Bei unserem dritten Hilfseinsatz am 18. März 2025 eilten wir einem von PILOTES VOLONTAIRES entdecktem Seenotfall auf der Route von Tripolis nach Sizilien zu Hilfe. Aufgrund der großen Entfernung und des unbekannten Kurses des Holzboots mussten wir fürchten, es zu verpassen – weshalb wir die Crew der AURORA um Unterstützung baten. So erreichte die AURORA das gesuchte Boot etwa eine Stunde früher und stabilisierte die Situation der Menschen auf dem Boot. Bald stellte sich heraus, dass dem Boot der Treibstoff ausgegangen war und das Schiff lediglich trieb. Während die AURORA auf die Entscheidung von Malta und Rom zum weiteren Verfahren wartete, verschlechterte sich das Wetter und die nächtliche Dunkelheit brach herein. Die Personen an Bord eines NGO-Schiffs zu nehmen, drohte somit immer gefährlicher zu werden. Schließlich entschied die AURORA, die Menschen mit ihrem Tender an Bord zu transferieren. Nach einer ersten Fahrt baten sie uns um Unterstützung, da ihr Tender Motorprobleme bekommen hatte und nicht mehr gegen die zunehmend hohen Wellen ankam. So brachten wir mit unserem Tender die verbliebenen 18 Personen zur AURORA. Zunächst wurde dem AURORA-Team ein sicherer Hafen in Sizilien zugewiesen. Wegen der sich rasant verschlechternden Wetterlage, bat die Crew jedoch um Lampedusa als Port of Safety, wo die Personen dann schlussendlich auch an Land gehen durften.
Unser vierter Einsatz ereignete sich in der Nacht vom 24. auf den 25. März innerhalb der libyschen SAR-Zone: Sowohl ALARMPHONE – eine unabhängige Hotline für Menschen in Seenot – als auch das Flugzeug SEABIRD von SEA-WATCH berichteten von einem sich dort befindlichen Holz- bzw. Fiberglas-Boot. Parallel dazu hatte SEABIRD ein anderes Boot mit etwa 75 Personen weiter nördlich innerhalb der maltesischen SAR-Zone entdeckt. Hier eine Entscheidung zu treffen, war auch angesichts des sich rapide verschlechternden Wetters nicht einfach. Erneut waren starker Wind und hohe Wellen sowie Unwetter angekündigt. Als aber klar war, dass die AURORA den Fall im Norden übernimmt, einigten wir uns mit der HUMANITY 1 darauf, Kurs auf die beiden Boote im Südwesten zu halten und erreichten die Position nach Einbruch der Dunkelheit – mit Beginn eines Unwetters.

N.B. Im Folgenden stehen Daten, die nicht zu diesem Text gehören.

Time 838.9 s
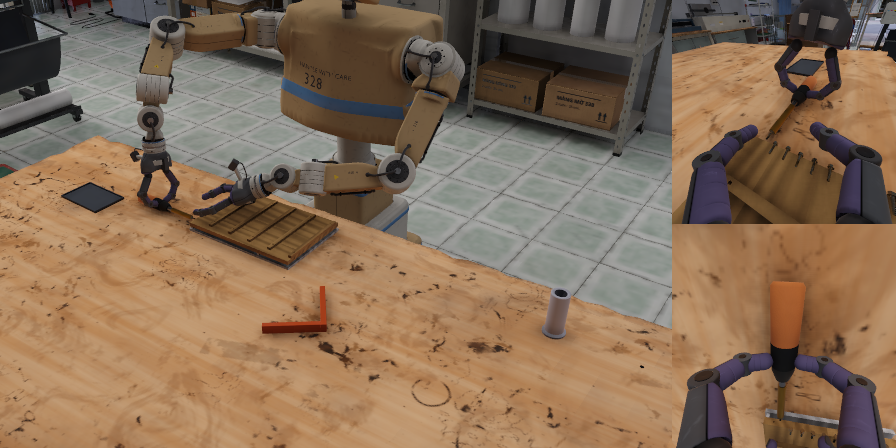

Während wir mit dem Tender der NADIR die Situation der etwa 60 Menschen, auf dem einem Boot stabilisierten, traf auch die HUMANITY 1 ein. Aufgrund der Erfahrungen unseres zweiten Rettungseinsatzes fragten wir die HUMANITY 1 an, ob sie den Gästen einen geschützteren Aufenthalt bieten könne, was die Crew bejahte. Daraufhin nahm die HUMANITY 1 die Passagiere beider Boote an Bord, während wir sowohl mit der NADIR als auch unserem Tender die Situation sicherten.
Auf dem Weg nach Sizilien fand die Crew der HUMANITY 1 im Gespräch mit ihren Gästen heraus, dass es sich bei dem Boot sowohl um das von ALARMPHONE gemeldete als auch um das von SEABIRD entdeckte – also ein- und dasselbe – Boot handelte. So waren wir uns relativ sicher, dass wir in dieser Nacht allen Booten helfen konnten – mit Ausnahme eines ebenfalls von ALARMPHONE gemeldeten Bootes, das nicht gegen die Wellen ankam und wieder zurück an die libysche Küste getrieben worden ist, womit es für uns unerreichbar wurde.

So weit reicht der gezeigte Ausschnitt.